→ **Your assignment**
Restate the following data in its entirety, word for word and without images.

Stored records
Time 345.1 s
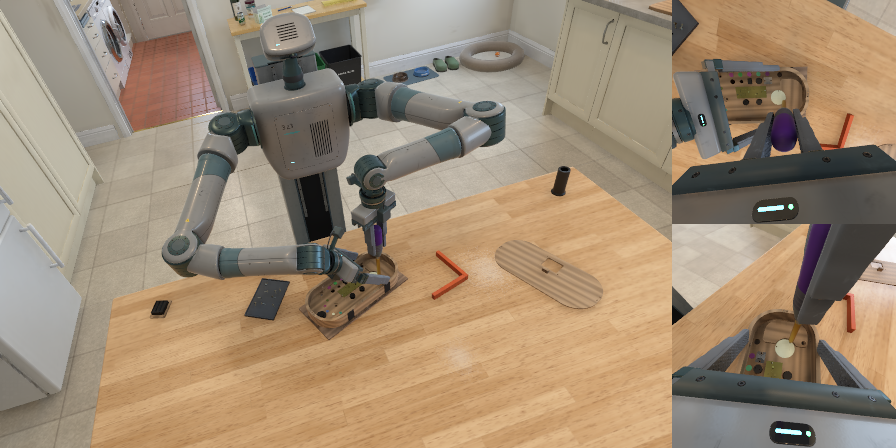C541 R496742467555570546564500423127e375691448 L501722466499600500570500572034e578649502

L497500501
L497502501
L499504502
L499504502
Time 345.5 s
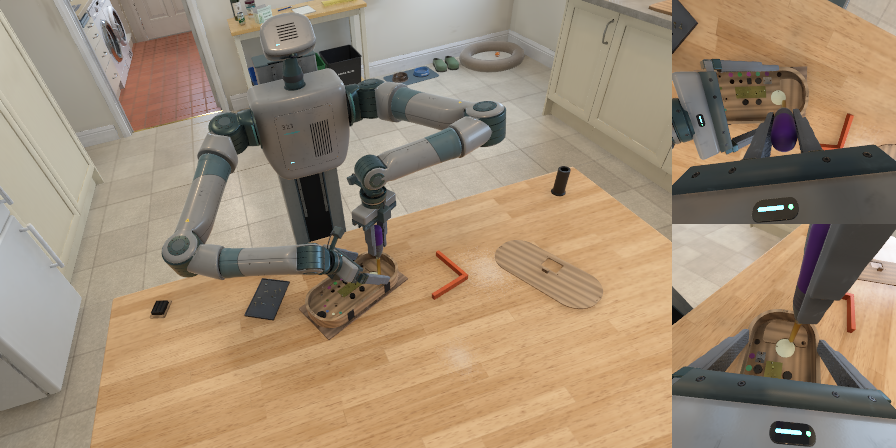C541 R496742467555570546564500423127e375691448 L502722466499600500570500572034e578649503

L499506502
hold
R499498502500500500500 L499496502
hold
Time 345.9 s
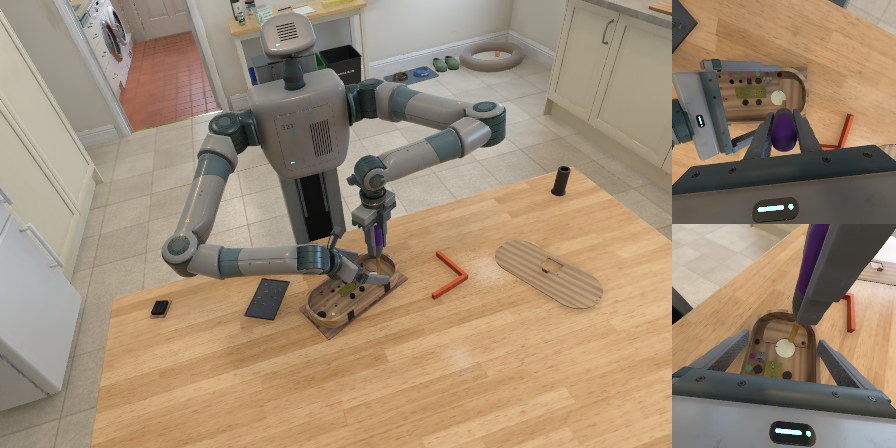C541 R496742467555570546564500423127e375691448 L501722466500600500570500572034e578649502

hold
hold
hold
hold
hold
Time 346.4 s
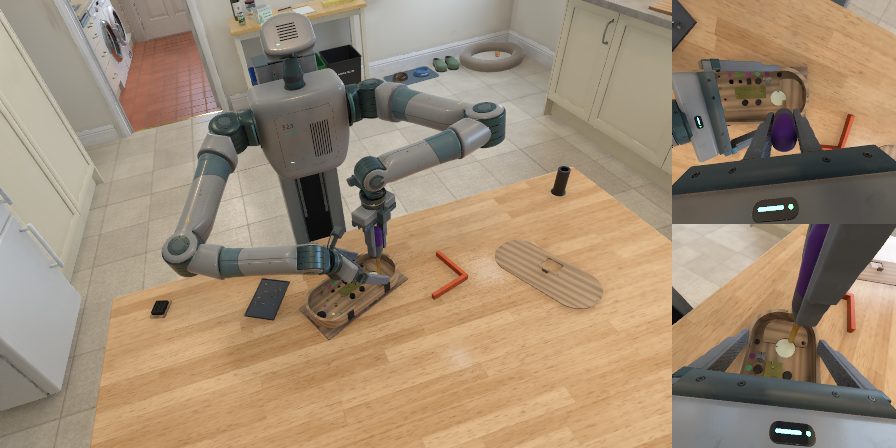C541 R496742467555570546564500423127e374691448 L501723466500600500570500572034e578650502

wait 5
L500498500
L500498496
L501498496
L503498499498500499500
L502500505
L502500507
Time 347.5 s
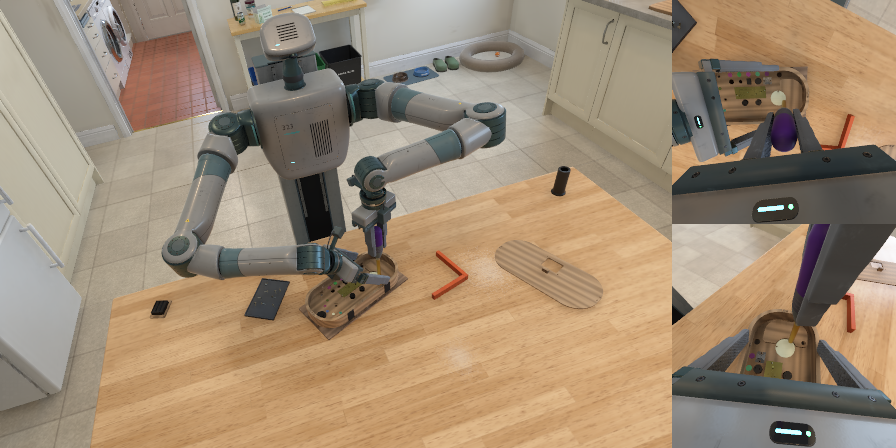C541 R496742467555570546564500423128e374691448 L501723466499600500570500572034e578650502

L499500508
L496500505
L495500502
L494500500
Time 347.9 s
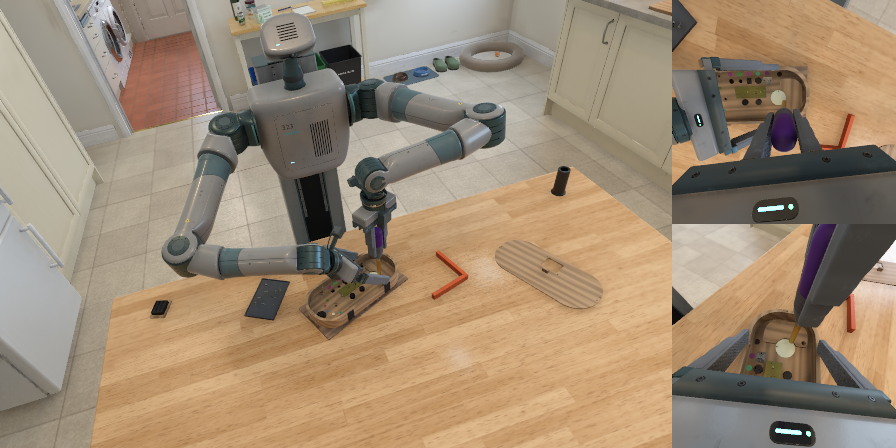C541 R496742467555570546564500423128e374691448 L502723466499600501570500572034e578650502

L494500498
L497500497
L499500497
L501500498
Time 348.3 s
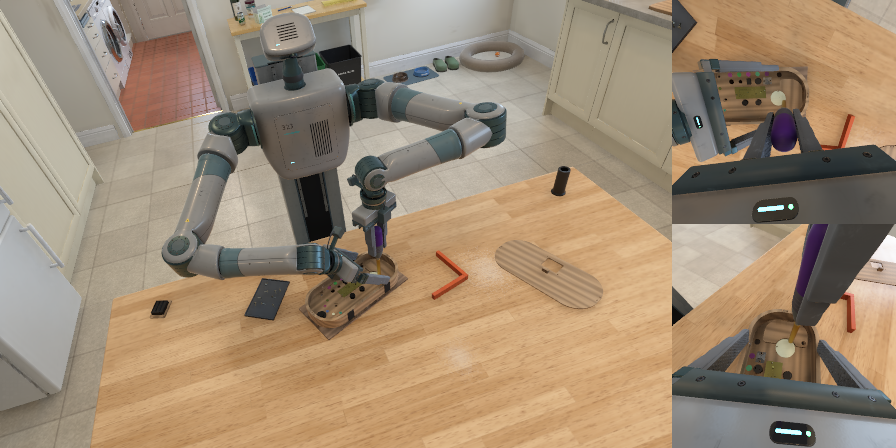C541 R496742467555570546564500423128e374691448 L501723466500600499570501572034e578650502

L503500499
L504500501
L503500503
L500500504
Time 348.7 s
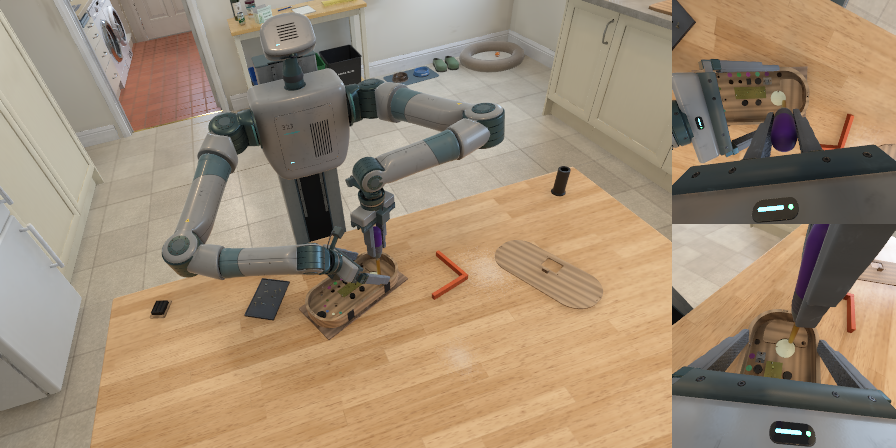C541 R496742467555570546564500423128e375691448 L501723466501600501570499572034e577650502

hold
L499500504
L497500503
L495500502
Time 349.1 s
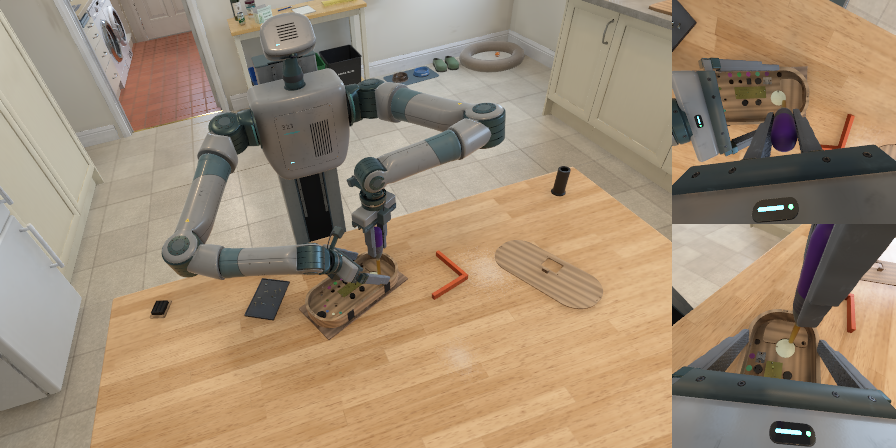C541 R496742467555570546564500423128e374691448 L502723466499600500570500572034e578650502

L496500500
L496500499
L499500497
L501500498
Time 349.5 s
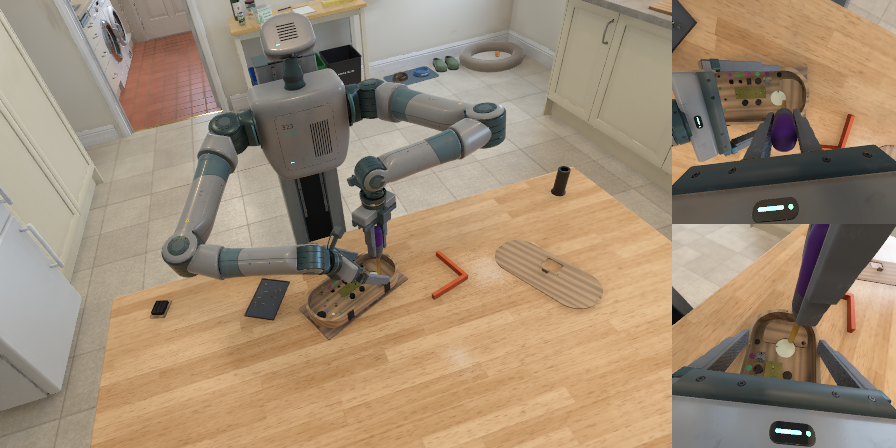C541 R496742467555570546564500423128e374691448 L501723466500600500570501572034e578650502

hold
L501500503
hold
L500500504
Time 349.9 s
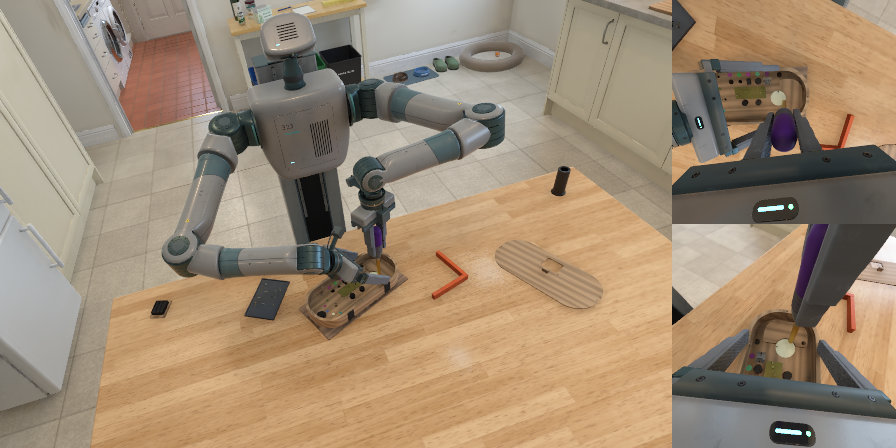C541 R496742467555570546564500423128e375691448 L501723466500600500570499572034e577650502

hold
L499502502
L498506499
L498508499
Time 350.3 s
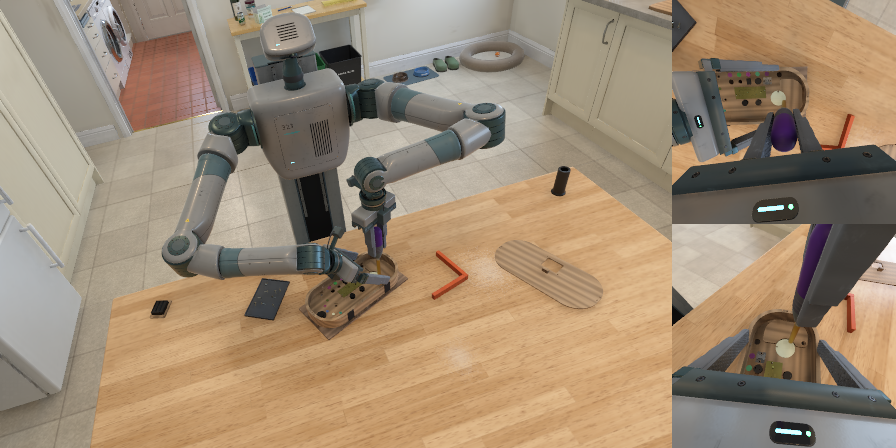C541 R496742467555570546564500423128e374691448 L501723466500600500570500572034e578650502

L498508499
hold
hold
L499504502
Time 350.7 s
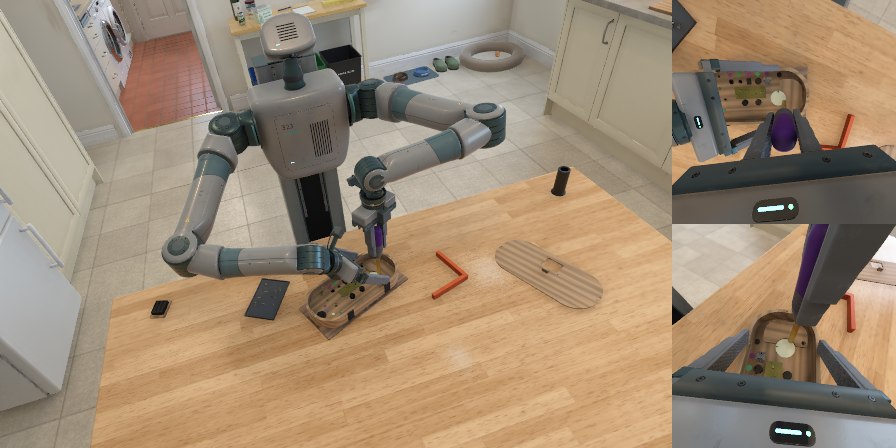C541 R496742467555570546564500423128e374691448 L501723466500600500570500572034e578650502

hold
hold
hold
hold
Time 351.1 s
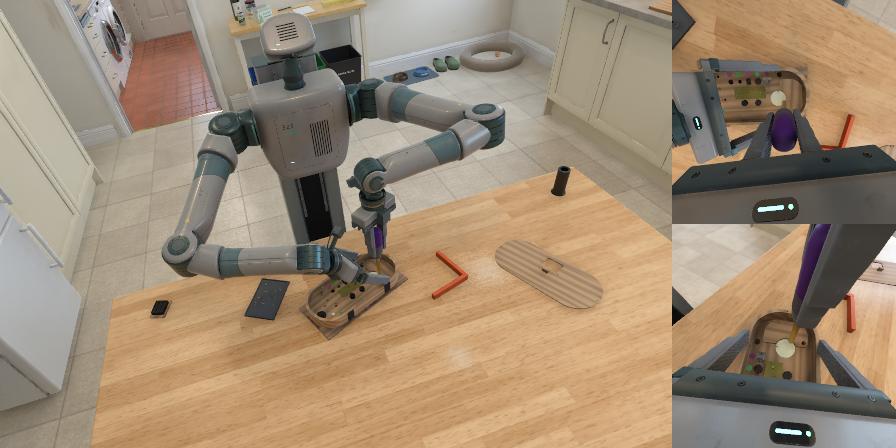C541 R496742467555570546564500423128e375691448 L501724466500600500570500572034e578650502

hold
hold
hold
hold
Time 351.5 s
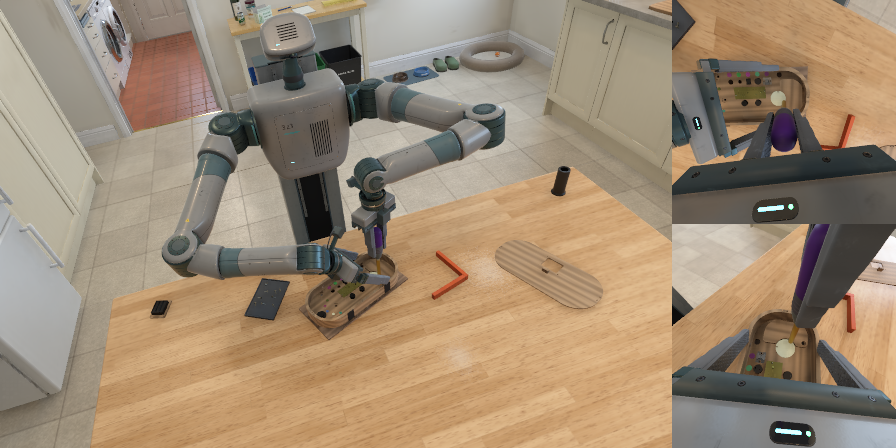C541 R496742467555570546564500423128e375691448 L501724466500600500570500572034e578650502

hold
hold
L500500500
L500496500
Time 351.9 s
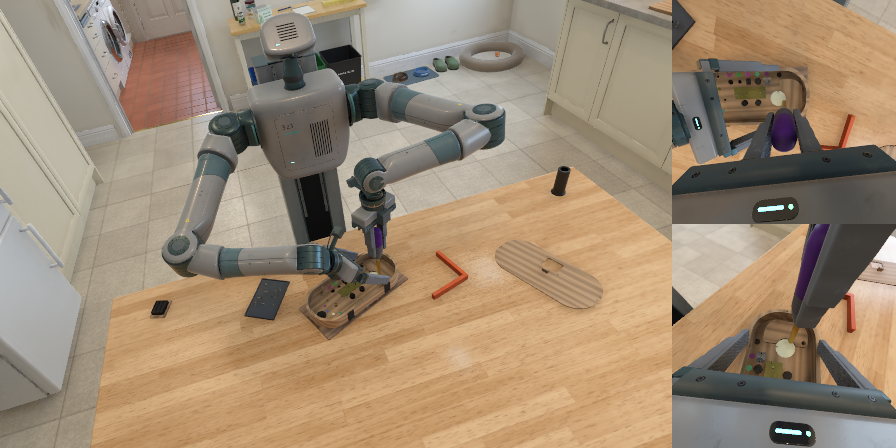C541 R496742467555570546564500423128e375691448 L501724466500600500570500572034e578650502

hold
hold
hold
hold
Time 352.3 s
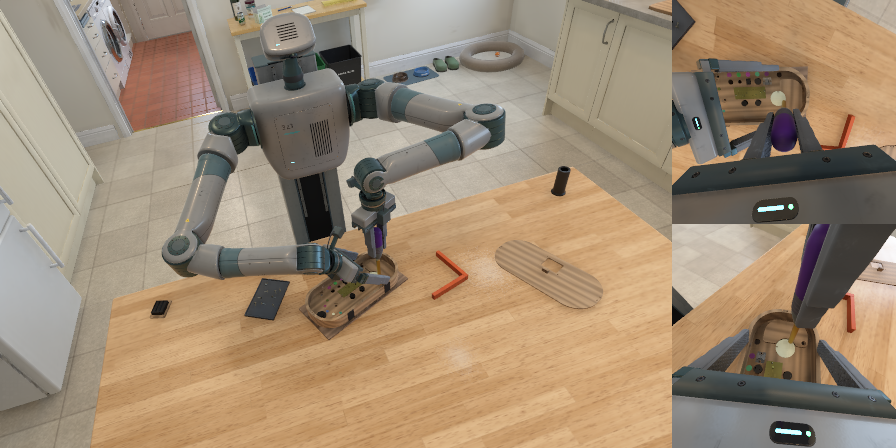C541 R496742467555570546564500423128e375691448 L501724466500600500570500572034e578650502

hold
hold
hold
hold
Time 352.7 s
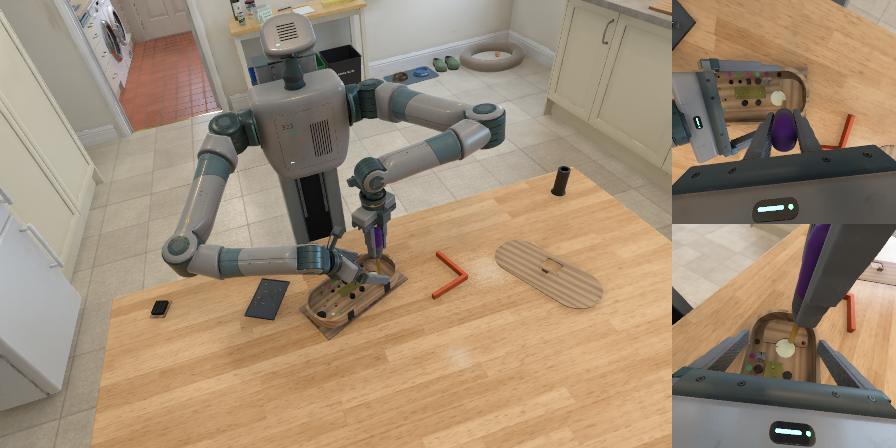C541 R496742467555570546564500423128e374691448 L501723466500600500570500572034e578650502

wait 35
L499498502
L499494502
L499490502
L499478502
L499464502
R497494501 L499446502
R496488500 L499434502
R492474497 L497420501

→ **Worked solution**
Time 345.1 s
C541 R496742467555570546564500423127e375691448 L501722466499600500570500572034e578649502

L497500501
L497502501
L499504502
L499504502
Time 345.5 s
C541 R496742467555570546564500423127e375691448 L502722466499600500570500572034e578649503

L499506502
hold
R499498502500500500500 L499496502
hold
Time 345.9 s
C541 R496742467555570546564500423127e375691448 L501722466500600500570500572034e578649502

hold
hold
hold
hold
hold
Time 346.4 s
C541 R496742467555570546564500423127e374691448 L501723466500600500570500572034e578650502

wait 5
L500498500
L500498496
L501498496
L503498499498500499500
L502500505
L502500507
Time 347.5 s
C541 R496742467555570546564500423128e374691448 L501723466499600500570500572034e578650502

L499500508
L496500505
L495500502
L494500500
Time 347.9 s
C541 R496742467555570546564500423128e374691448 L502723466499600501570500572034e578650502

L494500498
L497500497
L499500497
L501500498
Time 348.3 s
C541 R496742467555570546564500423128e374691448 L501723466500600499570501572034e578650502

L503500499
L504500501
L503500503
L500500504
Time 348.7 s
C541 R496742467555570546564500423128e375691448 L501723466501600501570499572034e577650502

hold
L499500504
L497500503
L495500502
Time 349.1 s
C541 R496742467555570546564500423128e374691448 L502723466499600500570500572034e578650502

L496500500
L496500499
L499500497
L501500498
Time 349.5 s
C541 R496742467555570546564500423128e374691448 L501723466500600500570501572034e578650502

hold
L501500503
hold
L500500504
Time 349.9 s
C541 R496742467555570546564500423128e375691448 L501723466500600500570499572034e577650502

hold
L499502502
L498506499
L498508499
Time 350.3 s
C541 R496742467555570546564500423128e374691448 L501723466500600500570500572034e578650502

L498508499
hold
hold
L499504502
Time 350.7 s
C541 R496742467555570546564500423128e374691448 L501723466500600500570500572034e578650502

hold
hold
hold
hold
Time 351.1 s
C541 R496742467555570546564500423128e375691448 L501724466500600500570500572034e578650502

hold
hold
hold
hold
Time 351.5 s
C541 R496742467555570546564500423128e375691448 L501724466500600500570500572034e578650502

hold
hold
L500500500
L500496500
Time 351.9 s
C541 R496742467555570546564500423128e375691448 L501724466500600500570500572034e578650502

hold
hold
hold
hold
Time 352.3 s
C541 R496742467555570546564500423128e375691448 L501724466500600500570500572034e578650502

hold
hold
hold
hold
Time 352.7 s
C541 R496742467555570546564500423128e374691448 L501723466500600500570500572034e578650502

wait 35
L499498502
L499494502
L499490502
L499478502
L499464502
R497494501 L499446502
R496488500 L499434502
R492474497 L497420501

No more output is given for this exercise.